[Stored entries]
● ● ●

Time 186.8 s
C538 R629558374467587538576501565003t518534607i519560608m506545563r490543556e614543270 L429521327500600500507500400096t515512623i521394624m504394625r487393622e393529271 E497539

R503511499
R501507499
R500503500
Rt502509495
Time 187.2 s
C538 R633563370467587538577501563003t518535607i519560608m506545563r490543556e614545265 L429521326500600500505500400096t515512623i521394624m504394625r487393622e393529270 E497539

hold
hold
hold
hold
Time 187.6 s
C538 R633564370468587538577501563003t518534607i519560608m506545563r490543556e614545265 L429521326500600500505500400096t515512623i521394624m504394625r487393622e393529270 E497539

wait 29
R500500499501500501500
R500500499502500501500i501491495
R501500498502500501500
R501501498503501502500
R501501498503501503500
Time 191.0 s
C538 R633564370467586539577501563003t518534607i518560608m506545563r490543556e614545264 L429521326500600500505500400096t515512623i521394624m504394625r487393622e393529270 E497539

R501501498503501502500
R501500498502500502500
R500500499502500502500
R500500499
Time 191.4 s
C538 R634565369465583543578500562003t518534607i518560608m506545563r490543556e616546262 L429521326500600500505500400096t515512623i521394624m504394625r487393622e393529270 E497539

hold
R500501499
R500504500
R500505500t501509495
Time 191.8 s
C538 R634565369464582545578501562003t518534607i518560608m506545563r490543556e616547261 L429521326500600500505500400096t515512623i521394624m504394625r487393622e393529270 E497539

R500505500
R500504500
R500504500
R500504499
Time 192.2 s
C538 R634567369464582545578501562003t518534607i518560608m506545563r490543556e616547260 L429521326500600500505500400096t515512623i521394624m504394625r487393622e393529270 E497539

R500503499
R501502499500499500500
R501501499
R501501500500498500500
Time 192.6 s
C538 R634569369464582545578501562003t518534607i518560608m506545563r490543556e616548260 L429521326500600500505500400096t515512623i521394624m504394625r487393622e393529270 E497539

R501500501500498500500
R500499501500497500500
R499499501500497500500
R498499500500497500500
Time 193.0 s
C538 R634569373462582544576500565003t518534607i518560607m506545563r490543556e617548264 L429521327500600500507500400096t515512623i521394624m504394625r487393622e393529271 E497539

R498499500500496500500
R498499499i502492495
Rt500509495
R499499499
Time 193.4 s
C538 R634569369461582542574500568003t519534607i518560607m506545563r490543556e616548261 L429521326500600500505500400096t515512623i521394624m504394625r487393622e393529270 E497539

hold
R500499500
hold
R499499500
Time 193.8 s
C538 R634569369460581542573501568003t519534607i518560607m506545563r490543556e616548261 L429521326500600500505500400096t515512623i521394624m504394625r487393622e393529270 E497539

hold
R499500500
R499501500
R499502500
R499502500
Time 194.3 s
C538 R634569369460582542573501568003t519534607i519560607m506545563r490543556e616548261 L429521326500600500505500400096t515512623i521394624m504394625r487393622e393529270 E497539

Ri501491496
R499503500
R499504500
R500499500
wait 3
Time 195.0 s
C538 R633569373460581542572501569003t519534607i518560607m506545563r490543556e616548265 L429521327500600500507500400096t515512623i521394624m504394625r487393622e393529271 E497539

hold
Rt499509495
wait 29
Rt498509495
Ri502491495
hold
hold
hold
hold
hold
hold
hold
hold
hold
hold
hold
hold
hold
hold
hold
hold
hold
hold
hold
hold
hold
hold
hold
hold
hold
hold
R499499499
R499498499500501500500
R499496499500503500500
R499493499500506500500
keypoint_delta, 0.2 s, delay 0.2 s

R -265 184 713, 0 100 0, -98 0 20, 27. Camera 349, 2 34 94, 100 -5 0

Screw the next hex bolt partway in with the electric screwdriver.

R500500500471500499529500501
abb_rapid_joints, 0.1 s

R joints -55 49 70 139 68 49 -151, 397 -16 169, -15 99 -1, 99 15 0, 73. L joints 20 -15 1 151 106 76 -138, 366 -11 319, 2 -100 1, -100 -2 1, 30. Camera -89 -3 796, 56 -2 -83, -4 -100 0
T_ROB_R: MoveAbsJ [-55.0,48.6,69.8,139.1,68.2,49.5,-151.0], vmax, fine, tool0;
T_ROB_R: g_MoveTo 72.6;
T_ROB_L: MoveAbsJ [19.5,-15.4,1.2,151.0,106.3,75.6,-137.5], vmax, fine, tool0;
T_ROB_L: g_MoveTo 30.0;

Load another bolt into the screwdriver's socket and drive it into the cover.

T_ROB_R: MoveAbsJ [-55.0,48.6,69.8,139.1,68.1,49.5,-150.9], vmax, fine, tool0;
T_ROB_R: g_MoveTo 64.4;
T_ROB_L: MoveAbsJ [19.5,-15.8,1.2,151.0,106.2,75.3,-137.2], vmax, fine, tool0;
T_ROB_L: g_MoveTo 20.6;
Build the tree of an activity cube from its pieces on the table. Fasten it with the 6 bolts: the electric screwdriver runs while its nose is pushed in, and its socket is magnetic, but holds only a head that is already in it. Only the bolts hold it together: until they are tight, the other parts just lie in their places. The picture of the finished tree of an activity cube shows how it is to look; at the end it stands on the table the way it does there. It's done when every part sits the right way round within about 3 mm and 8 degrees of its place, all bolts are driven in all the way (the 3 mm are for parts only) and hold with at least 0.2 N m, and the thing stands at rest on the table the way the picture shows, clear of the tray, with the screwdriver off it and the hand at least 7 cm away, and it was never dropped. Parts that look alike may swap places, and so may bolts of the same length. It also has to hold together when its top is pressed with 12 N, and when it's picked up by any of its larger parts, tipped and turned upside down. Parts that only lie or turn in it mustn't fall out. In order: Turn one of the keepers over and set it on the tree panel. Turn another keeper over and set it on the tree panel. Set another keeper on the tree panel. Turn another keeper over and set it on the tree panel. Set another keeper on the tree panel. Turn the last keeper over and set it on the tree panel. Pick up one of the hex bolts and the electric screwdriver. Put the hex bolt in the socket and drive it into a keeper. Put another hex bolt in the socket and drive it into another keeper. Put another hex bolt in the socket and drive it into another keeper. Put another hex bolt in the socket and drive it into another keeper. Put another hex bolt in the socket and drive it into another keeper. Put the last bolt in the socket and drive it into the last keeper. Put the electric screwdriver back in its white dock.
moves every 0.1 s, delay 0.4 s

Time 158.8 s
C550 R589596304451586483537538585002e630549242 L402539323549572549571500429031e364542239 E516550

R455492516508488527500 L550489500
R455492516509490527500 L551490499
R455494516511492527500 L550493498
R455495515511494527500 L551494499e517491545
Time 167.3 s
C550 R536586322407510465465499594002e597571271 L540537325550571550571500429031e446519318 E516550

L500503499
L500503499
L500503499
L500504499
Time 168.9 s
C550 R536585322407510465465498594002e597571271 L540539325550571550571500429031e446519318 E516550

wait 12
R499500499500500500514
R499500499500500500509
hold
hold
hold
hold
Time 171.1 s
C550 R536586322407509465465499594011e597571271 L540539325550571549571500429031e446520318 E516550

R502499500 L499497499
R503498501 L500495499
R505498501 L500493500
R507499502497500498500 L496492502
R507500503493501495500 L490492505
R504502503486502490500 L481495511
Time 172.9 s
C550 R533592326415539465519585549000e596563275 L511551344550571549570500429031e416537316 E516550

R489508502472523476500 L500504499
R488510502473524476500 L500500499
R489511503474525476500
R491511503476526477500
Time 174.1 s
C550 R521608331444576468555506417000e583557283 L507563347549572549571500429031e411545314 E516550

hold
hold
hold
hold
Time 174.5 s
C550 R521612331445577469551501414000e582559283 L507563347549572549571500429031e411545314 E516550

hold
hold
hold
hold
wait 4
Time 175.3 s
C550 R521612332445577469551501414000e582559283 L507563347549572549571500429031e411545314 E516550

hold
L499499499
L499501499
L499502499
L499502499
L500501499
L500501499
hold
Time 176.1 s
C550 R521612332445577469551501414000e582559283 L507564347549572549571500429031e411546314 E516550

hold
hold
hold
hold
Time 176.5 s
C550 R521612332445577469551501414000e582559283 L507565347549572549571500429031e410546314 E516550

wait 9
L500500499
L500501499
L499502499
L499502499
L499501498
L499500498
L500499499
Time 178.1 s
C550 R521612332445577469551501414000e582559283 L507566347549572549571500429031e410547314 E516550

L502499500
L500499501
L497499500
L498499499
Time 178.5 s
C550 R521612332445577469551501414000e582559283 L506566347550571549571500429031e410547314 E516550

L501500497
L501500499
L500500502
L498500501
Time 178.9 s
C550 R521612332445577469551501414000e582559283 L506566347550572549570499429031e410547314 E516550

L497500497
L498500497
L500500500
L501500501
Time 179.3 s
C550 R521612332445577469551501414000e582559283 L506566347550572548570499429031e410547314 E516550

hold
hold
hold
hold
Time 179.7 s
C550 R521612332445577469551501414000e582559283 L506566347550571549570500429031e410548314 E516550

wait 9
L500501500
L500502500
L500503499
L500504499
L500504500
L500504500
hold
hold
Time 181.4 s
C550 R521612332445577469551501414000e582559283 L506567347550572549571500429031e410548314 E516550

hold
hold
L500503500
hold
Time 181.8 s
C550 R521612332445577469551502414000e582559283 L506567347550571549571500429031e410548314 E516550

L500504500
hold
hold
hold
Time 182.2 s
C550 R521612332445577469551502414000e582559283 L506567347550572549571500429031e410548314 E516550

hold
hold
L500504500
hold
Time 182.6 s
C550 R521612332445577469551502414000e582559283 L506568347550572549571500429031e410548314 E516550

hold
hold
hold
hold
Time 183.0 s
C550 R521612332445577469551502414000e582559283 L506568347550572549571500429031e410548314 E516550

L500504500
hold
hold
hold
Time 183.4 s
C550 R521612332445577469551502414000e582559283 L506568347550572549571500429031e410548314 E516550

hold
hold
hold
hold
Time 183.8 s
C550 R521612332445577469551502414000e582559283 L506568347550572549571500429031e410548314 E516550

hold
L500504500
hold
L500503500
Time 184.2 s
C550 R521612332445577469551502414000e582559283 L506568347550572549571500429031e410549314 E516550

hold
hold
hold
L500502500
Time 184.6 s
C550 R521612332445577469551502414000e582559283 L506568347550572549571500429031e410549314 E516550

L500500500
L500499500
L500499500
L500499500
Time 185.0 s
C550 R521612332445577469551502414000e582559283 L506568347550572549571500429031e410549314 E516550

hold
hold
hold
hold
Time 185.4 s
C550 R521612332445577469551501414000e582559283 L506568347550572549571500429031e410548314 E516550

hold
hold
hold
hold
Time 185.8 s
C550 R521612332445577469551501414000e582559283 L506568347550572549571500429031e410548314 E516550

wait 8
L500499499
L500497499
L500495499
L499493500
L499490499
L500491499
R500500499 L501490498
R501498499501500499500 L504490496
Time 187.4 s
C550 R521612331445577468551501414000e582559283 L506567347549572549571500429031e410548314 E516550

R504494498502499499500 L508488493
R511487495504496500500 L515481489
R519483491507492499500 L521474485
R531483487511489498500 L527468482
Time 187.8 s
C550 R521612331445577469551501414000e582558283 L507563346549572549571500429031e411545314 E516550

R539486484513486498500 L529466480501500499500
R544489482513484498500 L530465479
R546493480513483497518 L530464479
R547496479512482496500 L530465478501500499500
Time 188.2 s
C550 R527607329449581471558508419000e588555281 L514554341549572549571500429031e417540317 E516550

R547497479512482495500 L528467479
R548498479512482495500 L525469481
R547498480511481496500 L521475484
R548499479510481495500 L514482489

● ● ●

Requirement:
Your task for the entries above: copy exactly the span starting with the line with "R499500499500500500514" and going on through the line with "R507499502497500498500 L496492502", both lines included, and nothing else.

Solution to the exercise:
R499500499500500500514
R499500499500500500509
hold
hold
hold
hold
Time 171.1 s
C550 R536586322407509465465499594011e597571271 L540539325550571549571500429031e446520318 E516550

R502499500 L499497499
R503498501 L500495499
R505498501 L500493500
R507499502497500498500 L496492502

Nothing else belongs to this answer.